Easter Lily by Jim Evans (CC_by_SA 4.0)
The Easter Lily
The Easter Lily — the Latin name is Lilium longiforum — is native to the Ryukyu Islands in southern Japan. In the 1880's, it was widely cultivated in Bermuda and bulbs were shipped to this country. Around the turn of the century, the Japanese took over the annual growing exportation of Easter Lilies to the United States, and continued to dominate the U. S. export market until the start of World War II.
Precise growing conditions are necessary since the Easter Lily bulbs must be cultivated in the fields for three, and sometimes four years, before they are ready to be shipped to commercial greenhouse growers. Those years, however, are not a carefree time for the bulbs nor for the growers. The bulbs are never dormant and require constant care and attention to assure superior quality and cleanliness. Each bulb is handled up to 40 times before it is ready to be shipped.
From the fields to the greenhouse to your home, the Easter Lily remains the traditional, time-honored flower of Easter. Symbolic of a resurrection, Easter Lilies rise from earthy graves as scaly bulbs, and bloom into majestic flowers that embody the beauty, grace and tranquility of the special region from which they originate.

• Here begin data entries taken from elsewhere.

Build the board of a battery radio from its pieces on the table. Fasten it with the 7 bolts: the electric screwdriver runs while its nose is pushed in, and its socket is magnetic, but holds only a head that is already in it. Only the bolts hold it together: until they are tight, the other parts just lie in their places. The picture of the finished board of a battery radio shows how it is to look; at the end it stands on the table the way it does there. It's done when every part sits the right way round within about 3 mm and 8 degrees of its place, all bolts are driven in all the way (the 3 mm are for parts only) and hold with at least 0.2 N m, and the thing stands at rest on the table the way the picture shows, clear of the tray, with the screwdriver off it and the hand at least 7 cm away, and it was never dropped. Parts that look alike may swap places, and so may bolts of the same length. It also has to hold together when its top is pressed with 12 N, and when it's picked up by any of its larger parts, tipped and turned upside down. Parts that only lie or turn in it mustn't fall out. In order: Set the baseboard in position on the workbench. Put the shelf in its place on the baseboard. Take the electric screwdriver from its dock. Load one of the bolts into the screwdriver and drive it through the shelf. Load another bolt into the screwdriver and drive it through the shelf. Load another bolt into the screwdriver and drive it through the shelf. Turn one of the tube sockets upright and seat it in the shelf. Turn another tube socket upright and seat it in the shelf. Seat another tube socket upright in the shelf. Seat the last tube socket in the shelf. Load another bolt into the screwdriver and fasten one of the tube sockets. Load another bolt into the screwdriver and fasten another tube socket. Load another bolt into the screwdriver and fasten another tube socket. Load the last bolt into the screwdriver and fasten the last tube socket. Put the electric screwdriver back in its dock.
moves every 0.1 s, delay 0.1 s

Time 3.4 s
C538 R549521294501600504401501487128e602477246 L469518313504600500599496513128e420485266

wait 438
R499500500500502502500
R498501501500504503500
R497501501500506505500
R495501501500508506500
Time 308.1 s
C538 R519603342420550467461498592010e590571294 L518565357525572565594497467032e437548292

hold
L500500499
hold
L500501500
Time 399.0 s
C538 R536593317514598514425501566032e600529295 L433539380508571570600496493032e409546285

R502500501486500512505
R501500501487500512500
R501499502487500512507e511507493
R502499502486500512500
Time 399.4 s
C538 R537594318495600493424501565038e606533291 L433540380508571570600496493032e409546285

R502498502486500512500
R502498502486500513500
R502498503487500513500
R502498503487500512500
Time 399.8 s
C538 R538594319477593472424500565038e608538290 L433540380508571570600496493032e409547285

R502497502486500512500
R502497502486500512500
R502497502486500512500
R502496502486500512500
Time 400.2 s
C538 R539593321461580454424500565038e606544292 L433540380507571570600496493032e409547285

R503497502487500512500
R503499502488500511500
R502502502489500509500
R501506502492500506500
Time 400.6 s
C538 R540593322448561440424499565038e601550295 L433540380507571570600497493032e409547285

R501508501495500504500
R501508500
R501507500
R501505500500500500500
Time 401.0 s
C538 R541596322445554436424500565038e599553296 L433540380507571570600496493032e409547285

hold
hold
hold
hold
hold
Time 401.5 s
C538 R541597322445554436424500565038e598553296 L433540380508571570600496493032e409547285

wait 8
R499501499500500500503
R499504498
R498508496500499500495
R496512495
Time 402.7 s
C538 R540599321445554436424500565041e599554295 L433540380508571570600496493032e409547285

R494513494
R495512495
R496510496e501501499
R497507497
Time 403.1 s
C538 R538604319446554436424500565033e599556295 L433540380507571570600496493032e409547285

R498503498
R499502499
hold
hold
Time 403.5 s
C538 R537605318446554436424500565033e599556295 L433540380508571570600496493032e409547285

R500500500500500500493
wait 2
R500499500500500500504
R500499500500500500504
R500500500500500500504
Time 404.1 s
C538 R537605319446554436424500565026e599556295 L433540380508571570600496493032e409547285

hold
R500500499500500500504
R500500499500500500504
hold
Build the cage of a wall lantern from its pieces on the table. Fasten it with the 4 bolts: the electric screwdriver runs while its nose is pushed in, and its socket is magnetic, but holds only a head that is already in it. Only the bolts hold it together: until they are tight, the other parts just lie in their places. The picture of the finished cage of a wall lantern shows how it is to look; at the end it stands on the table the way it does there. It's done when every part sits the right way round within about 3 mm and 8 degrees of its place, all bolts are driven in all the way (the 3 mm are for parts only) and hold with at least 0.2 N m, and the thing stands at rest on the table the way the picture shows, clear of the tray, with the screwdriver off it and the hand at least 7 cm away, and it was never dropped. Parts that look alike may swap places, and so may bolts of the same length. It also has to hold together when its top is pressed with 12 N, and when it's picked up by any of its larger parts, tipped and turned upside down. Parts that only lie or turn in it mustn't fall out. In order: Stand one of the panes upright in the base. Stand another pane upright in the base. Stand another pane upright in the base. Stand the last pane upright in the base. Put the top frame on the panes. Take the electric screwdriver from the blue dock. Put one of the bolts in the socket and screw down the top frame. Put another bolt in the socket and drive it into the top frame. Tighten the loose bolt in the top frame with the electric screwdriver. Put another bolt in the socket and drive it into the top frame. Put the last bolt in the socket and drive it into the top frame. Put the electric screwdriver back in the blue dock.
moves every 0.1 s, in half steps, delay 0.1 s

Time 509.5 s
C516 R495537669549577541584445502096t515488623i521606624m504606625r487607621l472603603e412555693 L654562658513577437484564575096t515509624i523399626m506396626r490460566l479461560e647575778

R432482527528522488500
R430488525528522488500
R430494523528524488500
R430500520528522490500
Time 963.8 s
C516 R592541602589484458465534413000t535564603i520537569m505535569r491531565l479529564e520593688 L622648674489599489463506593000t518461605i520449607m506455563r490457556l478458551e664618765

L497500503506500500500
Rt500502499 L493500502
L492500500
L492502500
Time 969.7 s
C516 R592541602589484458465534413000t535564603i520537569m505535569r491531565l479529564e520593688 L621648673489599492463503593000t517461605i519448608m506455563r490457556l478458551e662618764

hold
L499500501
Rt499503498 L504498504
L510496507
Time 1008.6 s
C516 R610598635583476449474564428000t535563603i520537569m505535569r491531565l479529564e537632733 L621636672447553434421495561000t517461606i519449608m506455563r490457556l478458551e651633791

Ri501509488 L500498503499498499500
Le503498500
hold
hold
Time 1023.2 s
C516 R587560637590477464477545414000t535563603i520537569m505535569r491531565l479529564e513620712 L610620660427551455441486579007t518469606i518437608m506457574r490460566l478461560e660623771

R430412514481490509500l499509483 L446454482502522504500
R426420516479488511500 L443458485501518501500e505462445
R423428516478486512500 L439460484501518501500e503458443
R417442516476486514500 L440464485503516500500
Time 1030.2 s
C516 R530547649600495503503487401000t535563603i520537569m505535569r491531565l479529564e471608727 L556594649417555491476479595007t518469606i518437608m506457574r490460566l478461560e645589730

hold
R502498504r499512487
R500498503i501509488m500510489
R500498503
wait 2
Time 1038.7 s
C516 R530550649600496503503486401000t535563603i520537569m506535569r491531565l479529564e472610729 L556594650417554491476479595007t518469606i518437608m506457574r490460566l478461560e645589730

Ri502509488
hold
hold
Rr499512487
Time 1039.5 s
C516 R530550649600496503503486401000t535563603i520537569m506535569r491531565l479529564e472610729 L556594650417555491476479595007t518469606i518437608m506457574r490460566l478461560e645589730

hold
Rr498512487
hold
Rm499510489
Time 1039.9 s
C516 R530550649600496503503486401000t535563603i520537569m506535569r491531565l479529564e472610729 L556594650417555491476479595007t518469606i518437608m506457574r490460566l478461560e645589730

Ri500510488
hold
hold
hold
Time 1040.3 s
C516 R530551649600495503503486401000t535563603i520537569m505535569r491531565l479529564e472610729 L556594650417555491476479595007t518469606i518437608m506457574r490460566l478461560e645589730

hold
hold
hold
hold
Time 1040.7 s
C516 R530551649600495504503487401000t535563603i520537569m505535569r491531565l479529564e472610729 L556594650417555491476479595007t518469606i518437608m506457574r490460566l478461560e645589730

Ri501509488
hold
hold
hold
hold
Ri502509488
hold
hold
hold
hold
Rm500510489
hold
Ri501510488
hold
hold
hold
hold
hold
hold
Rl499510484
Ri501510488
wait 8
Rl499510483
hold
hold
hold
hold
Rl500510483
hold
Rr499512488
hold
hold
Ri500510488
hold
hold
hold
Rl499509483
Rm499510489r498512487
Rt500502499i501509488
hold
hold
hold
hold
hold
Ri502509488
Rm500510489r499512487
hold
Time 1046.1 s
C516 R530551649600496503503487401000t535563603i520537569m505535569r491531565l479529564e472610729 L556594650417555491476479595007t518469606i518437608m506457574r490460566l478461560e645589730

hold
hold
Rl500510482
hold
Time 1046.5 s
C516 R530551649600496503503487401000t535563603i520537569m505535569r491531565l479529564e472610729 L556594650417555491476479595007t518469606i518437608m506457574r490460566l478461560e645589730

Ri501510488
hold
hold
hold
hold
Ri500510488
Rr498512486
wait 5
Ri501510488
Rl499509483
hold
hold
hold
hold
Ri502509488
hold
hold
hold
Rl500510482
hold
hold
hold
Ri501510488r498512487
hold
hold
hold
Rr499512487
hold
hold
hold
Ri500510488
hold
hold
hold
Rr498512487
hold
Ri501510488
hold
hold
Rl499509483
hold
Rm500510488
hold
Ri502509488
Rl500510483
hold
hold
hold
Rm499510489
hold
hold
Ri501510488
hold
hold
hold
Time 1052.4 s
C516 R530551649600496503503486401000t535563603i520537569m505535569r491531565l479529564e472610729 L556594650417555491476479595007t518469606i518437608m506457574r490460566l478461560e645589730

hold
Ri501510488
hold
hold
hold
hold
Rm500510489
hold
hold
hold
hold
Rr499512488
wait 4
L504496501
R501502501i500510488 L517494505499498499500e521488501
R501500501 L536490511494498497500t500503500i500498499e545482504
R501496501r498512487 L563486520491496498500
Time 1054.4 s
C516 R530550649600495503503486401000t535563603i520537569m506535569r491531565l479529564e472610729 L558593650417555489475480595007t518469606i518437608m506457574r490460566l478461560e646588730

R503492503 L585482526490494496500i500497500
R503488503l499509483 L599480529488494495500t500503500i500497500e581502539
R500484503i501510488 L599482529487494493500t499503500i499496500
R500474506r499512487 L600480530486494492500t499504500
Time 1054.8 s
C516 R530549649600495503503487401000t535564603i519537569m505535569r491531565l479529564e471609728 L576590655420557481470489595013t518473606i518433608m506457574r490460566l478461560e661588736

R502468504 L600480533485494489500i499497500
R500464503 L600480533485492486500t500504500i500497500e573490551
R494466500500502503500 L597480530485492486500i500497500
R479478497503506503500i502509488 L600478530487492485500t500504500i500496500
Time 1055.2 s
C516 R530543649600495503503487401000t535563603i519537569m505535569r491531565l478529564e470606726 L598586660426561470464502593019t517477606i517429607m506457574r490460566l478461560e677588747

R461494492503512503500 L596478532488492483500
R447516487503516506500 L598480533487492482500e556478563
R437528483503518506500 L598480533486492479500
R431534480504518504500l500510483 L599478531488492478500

When buying a lily, look for a plant with flowers in various stages of bloom from buds to open or partially opened flowers. Foliage should be dense, rich green in color, and extend all the way down to the soil line (a good indication of a healthy root system). Look for a well-proportioned plant, one that is about two times as high as the pot. You also should check the flowers, foliage, and buds for signs of yellowing (improper culture), insects, or disease.
At home, keep your lily away from drafts and drying heat sources such as appliances or heating ducts. Bright, indirect light is best with daytime temperatures of 60 to 65 degrees F. Water the plant only when the soil feels dry to the touch, but don't over-water. To prolong the life of the blossoms, remove the yellow anthers (pollen-bearing pods) found in the center of each flower. If you get this staining pollen on fabrics, don't rub it off, but remove it with sticky tape.
If you have cats, especially those that like to chew on leaves, keep your lily away from them. Any part of this lily, as many of its relatives, can cause kidney failure in cats. Eating even one leaf can be fatal to a cat, starting with them stopping eating, vomiting, and becoming lethargic. If you think a cat has eaten a leaf, call a veterinarian immediately as prompt treatment often can be successful.
Easter Lily Cluster, Public domain, by Bruce Dupree
THE EASTER LILY HOLIDAY TRADITION
Author unknown, possibly from here.
Each holiday is marked by cherished traditions that bring joy, comfort, and warmth, and provide continuity from one generation to the next. Easter has its share of traditions: egg decorations and hunts; gift baskets and chocolate bunnies, sunrise church services, parades, and, of course, the Easter Lily. For many, the beautiful trumpet-shaped white flowers symbolize purity, virtue, innocence, hope and life - the spiritual essence of Easter.
History, mythology, literature, poetry and the world of art are rife with stories and images that speak of the beauty and majesty of the elegant white flowers. Dating back to Biblical lore, the lily is mentioned numerous times in the Bible. One of the most famous Biblical references is in the Sermon on the Mount, when Christ told his listeners: "Consider the lilies of the field, how they grow: they toil not, neither do they spin; and yet... Solomon in all his glory was not arrayed like one of these."
Often called the "white-robed apostles of hope," lilies were found growing in the Garden of Gethsemane after Christ's agony. Tradition has it that the beautiful white lilies sprung up where drops of Christ's sweat fell to the ground in his final hours of sorrow and deep distress. Churches continue this tradition at Easter time by banking their alters and surrounding their crosses with masses of Easter Lilies, to commemorate the resurrection of Jesus Christ and hope of life everlasting.
Since the beginning of time, lilies have played significant roles in allegorical tales concerning the sacrament of motherhood. Ancient fables tell us the lily sprang from the milk of Hera, the mythological Queen of Heaven.
A mark of purity and grace throughout the ages, the regal white lily is a fitting symbol of the greater meaning of Easter. Gracing millions of homes and churches, the flowers embody joy, hope and life. Whether given as a gift or enjoyed in your own home, the Easter Lily serves as a beautiful reminder that Easter is a time for rejoicing and celebrating.